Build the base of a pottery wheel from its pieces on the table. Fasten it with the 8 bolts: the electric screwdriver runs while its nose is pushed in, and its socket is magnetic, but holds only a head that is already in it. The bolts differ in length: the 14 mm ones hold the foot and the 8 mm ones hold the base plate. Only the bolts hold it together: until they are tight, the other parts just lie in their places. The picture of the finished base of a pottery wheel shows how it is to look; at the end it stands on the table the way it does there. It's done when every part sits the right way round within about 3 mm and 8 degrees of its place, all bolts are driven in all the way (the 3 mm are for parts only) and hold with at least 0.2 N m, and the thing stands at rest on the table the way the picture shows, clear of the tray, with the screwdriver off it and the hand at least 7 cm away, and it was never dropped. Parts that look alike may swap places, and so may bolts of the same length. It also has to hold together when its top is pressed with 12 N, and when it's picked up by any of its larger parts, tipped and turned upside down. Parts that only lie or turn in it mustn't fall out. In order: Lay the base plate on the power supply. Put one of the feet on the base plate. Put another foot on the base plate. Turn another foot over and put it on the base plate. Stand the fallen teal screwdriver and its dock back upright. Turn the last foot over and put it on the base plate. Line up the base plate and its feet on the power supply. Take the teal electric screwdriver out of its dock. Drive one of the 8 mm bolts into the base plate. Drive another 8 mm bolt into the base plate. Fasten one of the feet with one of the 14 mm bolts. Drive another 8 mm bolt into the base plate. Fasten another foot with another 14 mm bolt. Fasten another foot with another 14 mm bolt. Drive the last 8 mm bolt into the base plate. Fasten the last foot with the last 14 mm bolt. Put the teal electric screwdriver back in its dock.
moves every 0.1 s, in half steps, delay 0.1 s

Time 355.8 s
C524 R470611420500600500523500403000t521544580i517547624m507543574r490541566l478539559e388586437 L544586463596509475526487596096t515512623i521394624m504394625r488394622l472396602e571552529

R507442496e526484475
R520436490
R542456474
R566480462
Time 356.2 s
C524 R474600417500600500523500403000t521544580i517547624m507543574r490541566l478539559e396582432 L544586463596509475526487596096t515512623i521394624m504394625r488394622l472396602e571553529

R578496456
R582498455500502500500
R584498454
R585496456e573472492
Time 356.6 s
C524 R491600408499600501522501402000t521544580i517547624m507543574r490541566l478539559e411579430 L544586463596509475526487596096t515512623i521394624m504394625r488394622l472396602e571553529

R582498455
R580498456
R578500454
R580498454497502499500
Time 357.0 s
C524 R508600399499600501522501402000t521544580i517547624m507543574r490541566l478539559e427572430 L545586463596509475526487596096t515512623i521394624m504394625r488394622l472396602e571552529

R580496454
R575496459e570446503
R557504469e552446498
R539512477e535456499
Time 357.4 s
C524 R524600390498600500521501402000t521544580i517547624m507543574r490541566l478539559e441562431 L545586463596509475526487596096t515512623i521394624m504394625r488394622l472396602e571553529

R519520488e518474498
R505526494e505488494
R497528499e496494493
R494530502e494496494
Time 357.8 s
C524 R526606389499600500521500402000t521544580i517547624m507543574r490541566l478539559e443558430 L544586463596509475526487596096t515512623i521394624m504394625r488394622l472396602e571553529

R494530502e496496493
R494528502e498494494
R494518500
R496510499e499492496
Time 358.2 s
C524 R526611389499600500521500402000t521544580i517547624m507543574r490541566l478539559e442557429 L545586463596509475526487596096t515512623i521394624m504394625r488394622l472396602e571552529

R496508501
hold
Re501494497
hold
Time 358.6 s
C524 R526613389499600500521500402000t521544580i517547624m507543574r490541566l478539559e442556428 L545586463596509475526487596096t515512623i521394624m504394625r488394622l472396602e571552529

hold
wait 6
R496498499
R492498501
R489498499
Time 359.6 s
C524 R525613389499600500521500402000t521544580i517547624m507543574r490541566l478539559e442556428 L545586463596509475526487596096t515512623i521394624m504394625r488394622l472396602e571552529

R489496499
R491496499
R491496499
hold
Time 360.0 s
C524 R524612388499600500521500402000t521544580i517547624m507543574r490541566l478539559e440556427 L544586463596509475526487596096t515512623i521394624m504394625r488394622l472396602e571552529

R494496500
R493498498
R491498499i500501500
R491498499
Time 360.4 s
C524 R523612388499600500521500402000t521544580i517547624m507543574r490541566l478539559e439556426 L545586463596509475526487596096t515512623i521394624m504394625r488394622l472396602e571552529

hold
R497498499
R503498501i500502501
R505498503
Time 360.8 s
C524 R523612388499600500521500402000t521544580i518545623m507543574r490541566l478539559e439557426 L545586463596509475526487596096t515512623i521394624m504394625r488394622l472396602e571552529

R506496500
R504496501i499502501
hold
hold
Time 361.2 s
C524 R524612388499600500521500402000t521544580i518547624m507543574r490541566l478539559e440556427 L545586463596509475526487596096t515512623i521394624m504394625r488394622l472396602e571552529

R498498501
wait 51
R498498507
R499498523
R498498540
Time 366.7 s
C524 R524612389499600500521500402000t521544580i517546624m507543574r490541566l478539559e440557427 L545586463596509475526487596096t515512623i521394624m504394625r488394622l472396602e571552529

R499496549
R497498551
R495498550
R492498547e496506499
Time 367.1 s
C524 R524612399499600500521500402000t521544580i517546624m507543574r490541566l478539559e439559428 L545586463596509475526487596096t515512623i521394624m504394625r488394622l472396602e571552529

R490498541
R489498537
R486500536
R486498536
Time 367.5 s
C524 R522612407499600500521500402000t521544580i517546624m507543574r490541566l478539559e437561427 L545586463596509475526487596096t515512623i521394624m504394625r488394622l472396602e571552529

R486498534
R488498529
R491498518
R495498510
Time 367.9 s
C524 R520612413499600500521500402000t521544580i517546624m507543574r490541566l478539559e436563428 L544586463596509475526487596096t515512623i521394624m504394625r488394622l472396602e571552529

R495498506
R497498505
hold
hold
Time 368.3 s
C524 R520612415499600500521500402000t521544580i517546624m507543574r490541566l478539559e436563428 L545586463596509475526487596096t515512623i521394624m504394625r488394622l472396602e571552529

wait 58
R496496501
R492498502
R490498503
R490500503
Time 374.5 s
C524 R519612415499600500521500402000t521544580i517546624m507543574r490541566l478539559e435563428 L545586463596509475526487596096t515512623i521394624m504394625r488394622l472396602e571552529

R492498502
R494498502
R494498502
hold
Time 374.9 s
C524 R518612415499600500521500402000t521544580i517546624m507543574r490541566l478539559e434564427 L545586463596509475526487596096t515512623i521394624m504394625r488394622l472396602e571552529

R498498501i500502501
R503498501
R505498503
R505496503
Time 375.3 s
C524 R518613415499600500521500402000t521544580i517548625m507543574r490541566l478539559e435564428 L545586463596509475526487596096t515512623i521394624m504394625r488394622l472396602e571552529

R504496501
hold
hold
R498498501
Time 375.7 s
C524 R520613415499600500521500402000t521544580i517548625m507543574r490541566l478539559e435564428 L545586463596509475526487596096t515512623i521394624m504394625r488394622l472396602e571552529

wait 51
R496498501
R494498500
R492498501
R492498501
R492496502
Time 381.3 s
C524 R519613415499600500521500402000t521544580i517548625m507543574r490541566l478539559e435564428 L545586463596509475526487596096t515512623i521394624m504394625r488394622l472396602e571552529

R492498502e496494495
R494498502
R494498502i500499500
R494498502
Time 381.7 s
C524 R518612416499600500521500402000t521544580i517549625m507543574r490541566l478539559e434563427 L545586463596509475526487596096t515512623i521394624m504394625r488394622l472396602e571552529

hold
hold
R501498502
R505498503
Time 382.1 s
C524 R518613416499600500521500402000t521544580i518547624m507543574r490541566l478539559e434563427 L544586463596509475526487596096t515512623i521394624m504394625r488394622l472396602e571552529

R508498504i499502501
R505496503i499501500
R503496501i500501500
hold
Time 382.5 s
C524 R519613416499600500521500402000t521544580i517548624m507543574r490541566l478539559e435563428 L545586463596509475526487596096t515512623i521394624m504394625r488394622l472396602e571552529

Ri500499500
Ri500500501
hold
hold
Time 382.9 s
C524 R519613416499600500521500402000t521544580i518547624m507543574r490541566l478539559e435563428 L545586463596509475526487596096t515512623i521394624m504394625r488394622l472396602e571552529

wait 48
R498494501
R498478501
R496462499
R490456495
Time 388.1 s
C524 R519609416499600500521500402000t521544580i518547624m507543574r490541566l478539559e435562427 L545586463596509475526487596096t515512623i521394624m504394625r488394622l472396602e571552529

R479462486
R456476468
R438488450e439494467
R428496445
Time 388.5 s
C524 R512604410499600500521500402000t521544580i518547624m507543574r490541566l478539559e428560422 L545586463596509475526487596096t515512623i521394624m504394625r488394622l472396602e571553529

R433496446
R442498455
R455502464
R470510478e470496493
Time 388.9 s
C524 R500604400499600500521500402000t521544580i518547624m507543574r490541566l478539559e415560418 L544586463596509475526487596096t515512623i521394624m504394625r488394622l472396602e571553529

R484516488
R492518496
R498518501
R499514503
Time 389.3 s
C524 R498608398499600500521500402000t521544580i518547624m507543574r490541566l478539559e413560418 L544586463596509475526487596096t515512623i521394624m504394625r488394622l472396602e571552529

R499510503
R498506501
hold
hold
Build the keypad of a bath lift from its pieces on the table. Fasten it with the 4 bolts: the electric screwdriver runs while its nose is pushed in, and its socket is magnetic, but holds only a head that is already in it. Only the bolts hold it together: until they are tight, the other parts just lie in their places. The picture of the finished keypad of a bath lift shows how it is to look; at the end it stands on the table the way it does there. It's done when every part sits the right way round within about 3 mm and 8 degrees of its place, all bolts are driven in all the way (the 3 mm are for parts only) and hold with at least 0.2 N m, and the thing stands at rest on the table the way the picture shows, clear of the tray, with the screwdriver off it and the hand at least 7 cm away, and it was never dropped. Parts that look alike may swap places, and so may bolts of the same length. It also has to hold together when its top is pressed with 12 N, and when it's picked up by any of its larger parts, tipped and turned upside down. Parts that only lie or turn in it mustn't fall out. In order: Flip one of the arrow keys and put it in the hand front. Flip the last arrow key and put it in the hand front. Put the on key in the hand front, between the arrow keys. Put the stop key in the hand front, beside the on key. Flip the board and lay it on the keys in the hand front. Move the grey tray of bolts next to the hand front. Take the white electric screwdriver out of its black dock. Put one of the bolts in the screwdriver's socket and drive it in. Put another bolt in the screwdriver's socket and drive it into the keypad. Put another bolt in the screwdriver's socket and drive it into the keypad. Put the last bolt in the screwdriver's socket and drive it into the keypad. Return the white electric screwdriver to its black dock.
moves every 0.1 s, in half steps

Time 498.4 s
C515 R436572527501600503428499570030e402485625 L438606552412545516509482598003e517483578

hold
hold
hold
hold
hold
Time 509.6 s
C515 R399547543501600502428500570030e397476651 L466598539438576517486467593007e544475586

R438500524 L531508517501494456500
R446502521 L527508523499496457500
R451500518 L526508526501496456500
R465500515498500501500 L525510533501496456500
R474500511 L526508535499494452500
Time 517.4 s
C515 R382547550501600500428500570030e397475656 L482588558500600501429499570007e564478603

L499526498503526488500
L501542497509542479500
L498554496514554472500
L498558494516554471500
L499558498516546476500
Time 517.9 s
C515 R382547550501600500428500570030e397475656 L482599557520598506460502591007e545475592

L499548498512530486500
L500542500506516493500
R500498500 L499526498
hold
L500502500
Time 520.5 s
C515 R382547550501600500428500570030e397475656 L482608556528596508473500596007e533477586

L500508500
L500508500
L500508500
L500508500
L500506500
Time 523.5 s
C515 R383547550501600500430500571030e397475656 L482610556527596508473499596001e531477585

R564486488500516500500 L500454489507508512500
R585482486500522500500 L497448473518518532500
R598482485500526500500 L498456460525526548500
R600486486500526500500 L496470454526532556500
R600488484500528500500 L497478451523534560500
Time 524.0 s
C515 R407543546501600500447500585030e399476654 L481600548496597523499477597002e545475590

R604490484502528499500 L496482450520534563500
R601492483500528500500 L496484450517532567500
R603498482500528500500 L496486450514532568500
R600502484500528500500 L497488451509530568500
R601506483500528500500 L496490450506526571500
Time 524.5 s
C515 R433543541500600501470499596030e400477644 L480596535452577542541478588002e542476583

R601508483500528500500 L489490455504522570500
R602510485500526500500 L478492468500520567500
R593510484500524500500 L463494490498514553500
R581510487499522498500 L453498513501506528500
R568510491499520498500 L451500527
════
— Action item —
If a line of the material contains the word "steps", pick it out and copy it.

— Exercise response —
moves every 0.1 s, in half steps, delay 0.1 s
moves every 0.1 s, in half steps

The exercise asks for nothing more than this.